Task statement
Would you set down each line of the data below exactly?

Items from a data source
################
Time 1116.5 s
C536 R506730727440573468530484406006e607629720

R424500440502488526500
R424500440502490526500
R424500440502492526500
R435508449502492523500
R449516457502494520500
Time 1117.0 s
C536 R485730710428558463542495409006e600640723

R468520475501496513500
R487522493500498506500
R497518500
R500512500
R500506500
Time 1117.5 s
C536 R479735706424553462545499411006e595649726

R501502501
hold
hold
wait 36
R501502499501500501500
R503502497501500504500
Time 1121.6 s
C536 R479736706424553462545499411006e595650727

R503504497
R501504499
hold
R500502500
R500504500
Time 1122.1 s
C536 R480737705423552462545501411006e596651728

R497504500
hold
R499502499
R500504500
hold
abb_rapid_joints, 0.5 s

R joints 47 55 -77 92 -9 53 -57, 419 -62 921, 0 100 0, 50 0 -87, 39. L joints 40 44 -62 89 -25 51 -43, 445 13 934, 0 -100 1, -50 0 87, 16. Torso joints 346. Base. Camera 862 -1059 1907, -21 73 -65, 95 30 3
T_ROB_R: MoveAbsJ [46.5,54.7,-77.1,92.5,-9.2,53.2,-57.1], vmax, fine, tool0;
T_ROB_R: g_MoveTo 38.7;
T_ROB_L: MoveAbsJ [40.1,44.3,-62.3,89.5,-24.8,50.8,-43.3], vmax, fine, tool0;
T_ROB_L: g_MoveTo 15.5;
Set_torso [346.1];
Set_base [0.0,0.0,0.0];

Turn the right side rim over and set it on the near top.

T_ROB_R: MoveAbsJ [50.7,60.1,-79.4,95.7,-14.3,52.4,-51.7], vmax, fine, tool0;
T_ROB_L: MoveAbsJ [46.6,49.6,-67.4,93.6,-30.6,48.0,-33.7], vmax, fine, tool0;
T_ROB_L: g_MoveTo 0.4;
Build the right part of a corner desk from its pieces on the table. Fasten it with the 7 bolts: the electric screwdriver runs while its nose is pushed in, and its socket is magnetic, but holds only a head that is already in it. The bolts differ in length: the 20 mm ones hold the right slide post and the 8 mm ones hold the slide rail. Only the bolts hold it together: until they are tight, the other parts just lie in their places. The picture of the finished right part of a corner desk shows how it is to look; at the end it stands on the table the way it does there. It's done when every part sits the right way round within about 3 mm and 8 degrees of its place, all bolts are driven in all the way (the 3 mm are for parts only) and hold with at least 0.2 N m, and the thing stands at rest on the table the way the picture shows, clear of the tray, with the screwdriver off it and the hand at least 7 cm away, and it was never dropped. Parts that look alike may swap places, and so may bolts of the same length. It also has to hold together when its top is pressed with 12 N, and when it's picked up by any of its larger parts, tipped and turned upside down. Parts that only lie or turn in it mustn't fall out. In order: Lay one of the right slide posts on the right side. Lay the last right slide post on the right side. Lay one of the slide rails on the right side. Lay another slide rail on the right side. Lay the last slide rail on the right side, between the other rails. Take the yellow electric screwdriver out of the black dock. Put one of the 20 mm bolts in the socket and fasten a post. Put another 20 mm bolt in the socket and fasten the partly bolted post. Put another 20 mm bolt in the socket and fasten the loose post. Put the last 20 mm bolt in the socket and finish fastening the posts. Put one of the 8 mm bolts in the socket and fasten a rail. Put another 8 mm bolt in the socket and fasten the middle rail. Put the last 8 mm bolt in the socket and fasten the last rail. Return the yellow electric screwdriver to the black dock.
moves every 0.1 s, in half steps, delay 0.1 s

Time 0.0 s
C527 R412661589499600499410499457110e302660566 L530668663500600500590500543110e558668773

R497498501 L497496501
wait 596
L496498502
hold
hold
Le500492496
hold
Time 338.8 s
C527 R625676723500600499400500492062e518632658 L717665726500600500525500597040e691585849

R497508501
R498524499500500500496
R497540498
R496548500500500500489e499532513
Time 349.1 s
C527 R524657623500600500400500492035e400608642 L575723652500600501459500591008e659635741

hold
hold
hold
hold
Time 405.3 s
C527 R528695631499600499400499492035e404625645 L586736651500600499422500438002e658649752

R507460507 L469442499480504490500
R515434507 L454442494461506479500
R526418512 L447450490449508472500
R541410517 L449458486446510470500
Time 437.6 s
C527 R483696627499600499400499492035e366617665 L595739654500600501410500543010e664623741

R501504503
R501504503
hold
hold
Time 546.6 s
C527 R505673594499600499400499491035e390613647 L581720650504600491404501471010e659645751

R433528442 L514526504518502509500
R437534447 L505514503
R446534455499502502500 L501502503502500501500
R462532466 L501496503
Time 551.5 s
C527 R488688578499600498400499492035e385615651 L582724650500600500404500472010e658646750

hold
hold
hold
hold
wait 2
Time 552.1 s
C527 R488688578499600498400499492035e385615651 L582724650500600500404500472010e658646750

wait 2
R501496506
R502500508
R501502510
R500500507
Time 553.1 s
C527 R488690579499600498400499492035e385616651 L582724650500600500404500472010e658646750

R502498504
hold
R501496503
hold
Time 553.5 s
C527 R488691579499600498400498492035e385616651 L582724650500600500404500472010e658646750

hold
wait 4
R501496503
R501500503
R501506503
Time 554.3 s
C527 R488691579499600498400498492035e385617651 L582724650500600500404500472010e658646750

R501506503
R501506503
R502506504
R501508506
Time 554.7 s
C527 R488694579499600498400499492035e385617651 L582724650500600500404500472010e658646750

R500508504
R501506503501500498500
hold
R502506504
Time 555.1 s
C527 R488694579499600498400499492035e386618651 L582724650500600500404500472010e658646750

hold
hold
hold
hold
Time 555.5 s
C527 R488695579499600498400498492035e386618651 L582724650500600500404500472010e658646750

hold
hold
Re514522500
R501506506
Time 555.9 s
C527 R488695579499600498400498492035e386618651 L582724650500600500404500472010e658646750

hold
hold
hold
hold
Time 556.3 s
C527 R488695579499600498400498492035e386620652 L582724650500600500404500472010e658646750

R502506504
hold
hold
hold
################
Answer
Time 1116.5 s
C536 R506730727440573468530484406006e607629720

R424500440502488526500
R424500440502490526500
R424500440502492526500
R435508449502492523500
R449516457502494520500
Time 1117.0 s
C536 R485730710428558463542495409006e600640723

R468520475501496513500
R487522493500498506500
R497518500
R500512500
R500506500
Time 1117.5 s
C536 R479735706424553462545499411006e595649726

R501502501
hold
hold
wait 36
R501502499501500501500
R503502497501500504500
Time 1121.6 s
C536 R479736706424553462545499411006e595650727

R503504497
R501504499
hold
R500502500
R500504500
Time 1122.1 s
C536 R480737705423552462545501411006e596651728

R497504500
hold
R499502499
R500504500
hold
abb_rapid_joints, 0.5 s

R joints 47 55 -77 92 -9 53 -57, 419 -62 921, 0 100 0, 50 0 -87, 39. L joints 40 44 -62 89 -25 51 -43, 445 13 934, 0 -100 1, -50 0 87, 16. Torso joints 346. Base. Camera 862 -1059 1907, -21 73 -65, 95 30 3
T_ROB_R: MoveAbsJ [46.5,54.7,-77.1,92.5,-9.2,53.2,-57.1], vmax, fine, tool0;
T_ROB_R: g_MoveTo 38.7;
T_ROB_L: MoveAbsJ [40.1,44.3,-62.3,89.5,-24.8,50.8,-43.3], vmax, fine, tool0;
T_ROB_L: g_MoveTo 15.5;
Set_torso [346.1];
Set_base [0.0,0.0,0.0];

Turn the right side rim over and set it on the near top.

T_ROB_R: MoveAbsJ [50.7,60.1,-79.4,95.7,-14.3,52.4,-51.7], vmax, fine, tool0;
T_ROB_L: MoveAbsJ [46.6,49.6,-67.4,93.6,-30.6,48.0,-33.7], vmax, fine, tool0;
T_ROB_L: g_MoveTo 0.4;
Build the right part of a corner desk from its pieces on the table. Fasten it with the 7 bolts: the electric screwdriver runs while its nose is pushed in, and its socket is magnetic, but holds only a head that is already in it. The bolts differ in length: the 20 mm ones hold the right slide post and the 8 mm ones hold the slide rail. Only the bolts hold it together: until they are tight, the other parts just lie in their places. The picture of the finished right part of a corner desk shows how it is to look; at the end it stands on the table the way it does there. It's done when every part sits the right way round within about 3 mm and 8 degrees of its place, all bolts are driven in all the way (the 3 mm are for parts only) and hold with at least 0.2 N m, and the thing stands at rest on the table the way the picture shows, clear of the tray, with the screwdriver off it and the hand at least 7 cm away, and it was never dropped. Parts that look alike may swap places, and so may bolts of the same length. It also has to hold together when its top is pressed with 12 N, and when it's picked up by any of its larger parts, tipped and turned upside down. Parts that only lie or turn in it mustn't fall out. In order: Lay one of the right slide posts on the right side. Lay the last right slide post on the right side. Lay one of the slide rails on the right side. Lay another slide rail on the right side. Lay the last slide rail on the right side, between the other rails. Take the yellow electric screwdriver out of the black dock. Put one of the 20 mm bolts in the socket and fasten a post. Put another 20 mm bolt in the socket and fasten the partly bolted post. Put another 20 mm bolt in the socket and fasten the loose post. Put the last 20 mm bolt in the socket and finish fastening the posts. Put one of the 8 mm bolts in the socket and fasten a rail. Put another 8 mm bolt in the socket and fasten the middle rail. Put the last 8 mm bolt in the socket and fasten the last rail. Return the yellow electric screwdriver to the black dock.
moves every 0.1 s, in half steps, delay 0.1 s

Time 0.0 s
C527 R412661589499600499410499457110e302660566 L530668663500600500590500543110e558668773

R497498501 L497496501
wait 596
L496498502
hold
hold
Le500492496
hold
Time 338.8 s
C527 R625676723500600499400500492062e518632658 L717665726500600500525500597040e691585849

R497508501
R498524499500500500496
R497540498
R496548500500500500489e499532513
Time 349.1 s
C527 R524657623500600500400500492035e400608642 L575723652500600501459500591008e659635741

hold
hold
hold
hold
Time 405.3 s
C527 R528695631499600499400499492035e404625645 L586736651500600499422500438002e658649752

R507460507 L469442499480504490500
R515434507 L454442494461506479500
R526418512 L447450490449508472500
R541410517 L449458486446510470500
Time 437.6 s
C527 R483696627499600499400499492035e366617665 L595739654500600501410500543010e664623741

R501504503
R501504503
hold
hold
Time 546.6 s
C527 R505673594499600499400499491035e390613647 L581720650504600491404501471010e659645751

R433528442 L514526504518502509500
R437534447 L505514503
R446534455499502502500 L501502503502500501500
R462532466 L501496503
Time 551.5 s
C527 R488688578499600498400499492035e385615651 L582724650500600500404500472010e658646750

hold
hold
hold
hold
wait 2
Time 552.1 s
C527 R488688578499600498400499492035e385615651 L582724650500600500404500472010e658646750

wait 2
R501496506
R502500508
R501502510
R500500507
Time 553.1 s
C527 R488690579499600498400499492035e385616651 L582724650500600500404500472010e658646750

R502498504
hold
R501496503
hold
Time 553.5 s
C527 R488691579499600498400498492035e385616651 L582724650500600500404500472010e658646750

hold
wait 4
R501496503
R501500503
R501506503
Time 554.3 s
C527 R488691579499600498400498492035e385617651 L582724650500600500404500472010e658646750

R501506503
R501506503
R502506504
R501508506
Time 554.7 s
C527 R488694579499600498400499492035e385617651 L582724650500600500404500472010e658646750

R500508504
R501506503501500498500
hold
R502506504
Time 555.1 s
C527 R488694579499600498400499492035e386618651 L582724650500600500404500472010e658646750

hold
hold
hold
hold
Time 555.5 s
C527 R488695579499600498400498492035e386618651 L582724650500600500404500472010e658646750

hold
hold
Re514522500
R501506506
Time 555.9 s
C527 R488695579499600498400498492035e386618651 L582724650500600500404500472010e658646750

hold
hold
hold
hold
Time 556.3 s
C527 R488695579499600498400498492035e386620652 L582724650500600500404500472010e658646750

R502506504
hold
hold
hold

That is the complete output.